I TURN THE PAGES of my old diary. They are a yellowish-green, some have stuck together, and my uneven handwriting is already blurred. For many years the diary lay in a suitcase, unopened. I was afraid of these notebooks, afraid they would reveal fears and character flaws that I’ve been trying to hide from myself for years.

It is 1946, the year I came to Israel, and the diary is a mosaic of words in German, Yiddish, Hebrew, and even Ruthenian. I say “words” and not “sentences” because in 1946 I was not able to connect words into sentences, and the words were the suppressed cries of a fourteen-year-old youth who’d lost all the languages he had spoken and was now left without language. The diary became a hiding place where he could pile up the remnants of his mother tongue and the words that he had just acquired. A “pile of stuff” is not just a figure of speech; it described my soul.
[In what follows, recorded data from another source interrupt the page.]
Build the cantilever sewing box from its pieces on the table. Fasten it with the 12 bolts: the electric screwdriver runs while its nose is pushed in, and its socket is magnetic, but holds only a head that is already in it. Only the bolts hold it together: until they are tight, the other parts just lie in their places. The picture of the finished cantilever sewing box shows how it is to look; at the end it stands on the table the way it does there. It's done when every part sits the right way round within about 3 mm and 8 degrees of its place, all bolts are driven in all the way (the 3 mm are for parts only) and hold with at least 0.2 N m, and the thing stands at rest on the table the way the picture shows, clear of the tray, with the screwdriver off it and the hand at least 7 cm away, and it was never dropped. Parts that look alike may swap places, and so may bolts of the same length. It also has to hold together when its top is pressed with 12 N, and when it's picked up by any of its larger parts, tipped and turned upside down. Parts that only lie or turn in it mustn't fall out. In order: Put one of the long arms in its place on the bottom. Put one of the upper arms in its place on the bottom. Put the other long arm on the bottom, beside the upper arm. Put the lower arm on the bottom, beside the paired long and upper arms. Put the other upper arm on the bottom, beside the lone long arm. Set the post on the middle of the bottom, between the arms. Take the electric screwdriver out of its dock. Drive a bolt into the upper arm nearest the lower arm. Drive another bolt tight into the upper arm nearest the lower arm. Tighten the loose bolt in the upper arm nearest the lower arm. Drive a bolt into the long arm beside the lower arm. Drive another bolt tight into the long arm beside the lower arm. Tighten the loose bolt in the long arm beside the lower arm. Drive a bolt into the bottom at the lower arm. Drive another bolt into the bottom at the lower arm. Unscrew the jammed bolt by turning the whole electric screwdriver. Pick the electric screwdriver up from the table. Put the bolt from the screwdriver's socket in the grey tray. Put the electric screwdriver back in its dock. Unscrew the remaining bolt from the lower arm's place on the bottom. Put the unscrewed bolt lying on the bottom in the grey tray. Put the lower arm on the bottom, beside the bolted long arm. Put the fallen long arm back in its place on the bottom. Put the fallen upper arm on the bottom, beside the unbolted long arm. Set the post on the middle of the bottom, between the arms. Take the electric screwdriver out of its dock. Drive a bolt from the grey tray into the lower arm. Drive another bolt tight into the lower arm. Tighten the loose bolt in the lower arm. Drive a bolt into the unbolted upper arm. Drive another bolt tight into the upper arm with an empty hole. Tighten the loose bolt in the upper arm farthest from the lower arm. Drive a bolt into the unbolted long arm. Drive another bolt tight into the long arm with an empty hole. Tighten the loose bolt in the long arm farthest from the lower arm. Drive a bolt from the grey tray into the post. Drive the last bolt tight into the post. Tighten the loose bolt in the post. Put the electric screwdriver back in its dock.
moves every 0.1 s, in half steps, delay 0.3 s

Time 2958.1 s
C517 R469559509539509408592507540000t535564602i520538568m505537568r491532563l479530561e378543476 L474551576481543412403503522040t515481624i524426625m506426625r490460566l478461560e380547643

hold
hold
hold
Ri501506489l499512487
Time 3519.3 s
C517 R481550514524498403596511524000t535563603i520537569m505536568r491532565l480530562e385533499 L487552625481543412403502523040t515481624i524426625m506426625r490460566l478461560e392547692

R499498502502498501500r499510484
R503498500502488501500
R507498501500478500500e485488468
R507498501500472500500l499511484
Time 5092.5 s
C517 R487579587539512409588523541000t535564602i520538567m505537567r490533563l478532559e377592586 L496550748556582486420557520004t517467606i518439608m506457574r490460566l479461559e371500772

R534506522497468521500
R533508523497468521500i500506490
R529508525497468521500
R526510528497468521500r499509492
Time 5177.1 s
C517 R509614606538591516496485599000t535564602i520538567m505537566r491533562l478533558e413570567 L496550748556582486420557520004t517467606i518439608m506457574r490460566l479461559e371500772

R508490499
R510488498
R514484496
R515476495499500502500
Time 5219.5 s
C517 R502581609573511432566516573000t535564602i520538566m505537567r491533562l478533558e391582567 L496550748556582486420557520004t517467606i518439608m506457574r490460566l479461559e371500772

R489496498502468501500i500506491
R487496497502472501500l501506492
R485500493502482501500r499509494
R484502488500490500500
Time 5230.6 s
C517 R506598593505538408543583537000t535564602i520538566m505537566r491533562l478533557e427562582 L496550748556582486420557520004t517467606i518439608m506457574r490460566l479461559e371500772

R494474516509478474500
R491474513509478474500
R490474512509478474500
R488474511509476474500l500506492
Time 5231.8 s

Without language, everything is chaos and confusion and the fear of things you needn’t be afraid of. Without language,
one’s naked character is exposed. Back then, most of the children around me stuttered, spoke too loudly, or swallowed their words. The extroverts among us spoke too loudly, and as for the introverts, their voices were swallowed up in the silence inside them. Without a mother tongue, a person has a defect.

My mother’s native tongue had been German. She loved the language and cultivated it, and when she spoke it, the words had the sound of a crystal bell. My grandmother spoke Yiddish, and her language had a different ring, or, rather, taste to it, for it always brought to my mind plum compote. The maid spoke Ukrainian, with some of our words and some of Grandmother’s thrown in, too. I spent many hours with her every day. She wasn’t strict with me; all she wanted was to make me happy. I loved her and her language. To this day I carry the memory of her face in me, even though at the crucial moment, when her help was as vital to us as the air we breathed, she fled our house along with our jewelry and cash, which she stashed in the pockets of her dress.